General musings on programming languages, and Java.

Wednesday, July 18, 2007

Remaining Nameless

In college, I came across some budding Pascal programmers with hundreds of lines something like this:

    gotoxy(12,13);
    write('|');
    gotoxy(12,14);
    write('|');
That's right, they were hand-coding menu systems in ASCII. I actually didn't spot this as being such a great problem at the time, because I couldn't see past how ridiculous it was not to make a procedure called, say, printxy, to do the above.
   printxy(12,13,'|');
   printxy(12,14,'|');
I got a couple of these students to do that, but they didn't really know why. After all, their editor had copy and paste, and everyone else was doing the same as them. Probably their teacher was, too, but I never looked into that.

What happened when they realised that all their '|'s were off by one? They edited each line of code.

Some of those students are now successful (in that they make money) IT professionals (in that they make money), so I can only assume that they learned something in the intervening years.

The rest of education, in the meantime, has changed a little. Students now come along with the word 'reuse' on their tongues. It's a magical thing, and they joke that it means copying and pasting, but they know it doesn't.
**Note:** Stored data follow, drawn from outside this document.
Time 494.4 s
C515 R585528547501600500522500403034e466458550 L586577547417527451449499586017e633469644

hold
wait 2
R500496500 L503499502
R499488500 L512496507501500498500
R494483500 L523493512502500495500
They can't do it though - the novices anyway. They still copy and paste, like those of my time, sometimes guiltily. Mainly they don't actually understand the alternatives. Even more experienced programmers will struggle to avoid copying and pasting in some situations, and introduce false abstractions to do that. Languages are partially judged on how much repetition they force you into.

Going back to the Pascal example before - printxy wasn't a particularly bad name, but imagine that you're a bit of a weak programmer, and you have a small friend group who usually help each other, the infinite monkeys' approach to assignments. Your friends have never heard of printxy before, and look at your code like it was written by a Martian. You don't want that, so you'll keep your code as it is, despite what that weird Ricky suggested at lunchtime.

At this point, the text editor isn't really very useful. You cannot keep your friend group and me happy at the same time. You could probably write an editor macro that let you type printxy(x,y,'['); and converted it into the appropriate code, but it would be a one-way transformation.

What you'd like, because you want to get help from me and from your peer group (infinite monkeys plus a programmer might equal higher marks!), is to be able to maintain two views of the same code.

That is, you'd like to type printxy(x,y,'[') and have it converted into a gotoxy and write call, but have the editor still know that it's a printxy call, so that you can flick a switch and Ricky can see 'his' version.

This never happened, because the editor didn't support it. The only students who I spoke to who ended up using printxy were smart enough that they didn't depend on a peer group. Except Dave, who tried to depend on me instead.

Suppose that printxy was a particularly bad name, or the implementation of it was a bit more intricate (this is perfectly possible - it would make sense to reset the cursor to 0,0 after writing each bit of text, because on DOS screens the cursor is usually visible - having it flick around the screen is particularly distracting).

It'd be good if, whenever people wrote similar code (either through finger-typing or copy and paste), their environment picked up on it and made it into an abstraction. E.g.:

   gotoxy(12,13);
   write('[');
   cursor(0,0);
   gotoxy(12,14);
   wr..
At that point, the environment could start autocompleting the write and cursor calls, and if the user started to type gotoxy again after the next write and cursor calls, the environment could complete the whole three-line form, placing the cursor in the right places to edit the parts that were different between the first and second times.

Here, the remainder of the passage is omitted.